🤖 AI Summary
This study addresses the absence of a systematic review in automated scoring of Arabic texts—spanning short answers and essays—which has hindered both research progress and practical deployment. To bridge this gap, the work proposes the first five-dimensional structured taxonomy for the field, encompassing application domains, feedback generation capabilities, large language model architectures, alignment with competency frameworks, and prompt engineering strategies. Through an integrated synthesis of literature, large language model methodologies, educational assessment metrics, and Arabic-specific datasets, the study establishes a unified analytical framework. It further identifies critical shortcomings in current approaches concerning methodology, data availability, and evaluation standards, advocating for more pedagogically informed research to enhance the quality and practical utility of automated scoring systems for Arabic.
📝 Abstract
In modern educational systems, Automatic Text Scoring (ATS) plays a central role by enabling scalable and consistent evaluation of learner responses without human intervention. Recently, the increased accessibility of LLMs and Arabic-specific datasets has sparked renewed interest in this area. In this work, we investigate LLM-Based approaches for the automated evaluation of Arabic texts, focusing on both short answer grading (ASAG) and essay scoring (AES).
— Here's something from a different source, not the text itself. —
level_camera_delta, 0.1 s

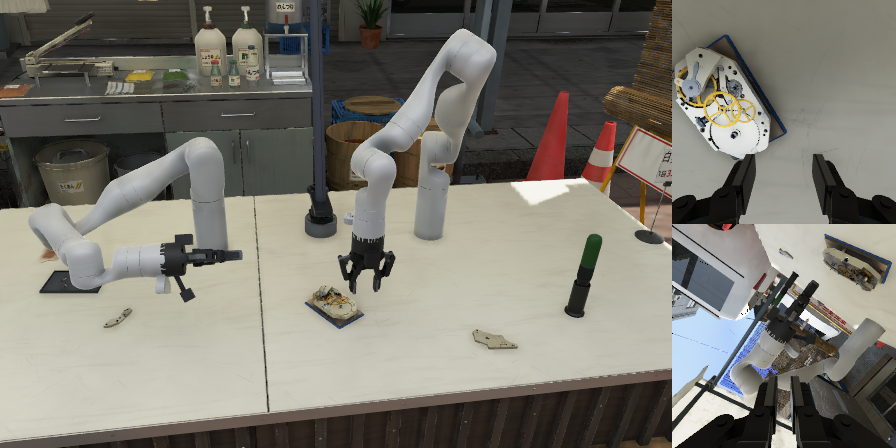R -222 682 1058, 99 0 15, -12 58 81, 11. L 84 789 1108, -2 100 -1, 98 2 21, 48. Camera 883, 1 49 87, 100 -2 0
We further introduce a structured taxonomy comprising five dimensions: application domain, feedback generation capability, LLM architecture deployed, alignment with competency referential frameworks, and prompt engineering strategy. By applying this taxonomy, we conduct a comparative analysis of existing studies, examining their methodological approaches, datasets, evaluation metrics, and reported performance. The findings highlight the need for sustained and pedagogically grounded research efforts in Arabic ATS, given its significance for improving educational quality across Arabic-speaking communities.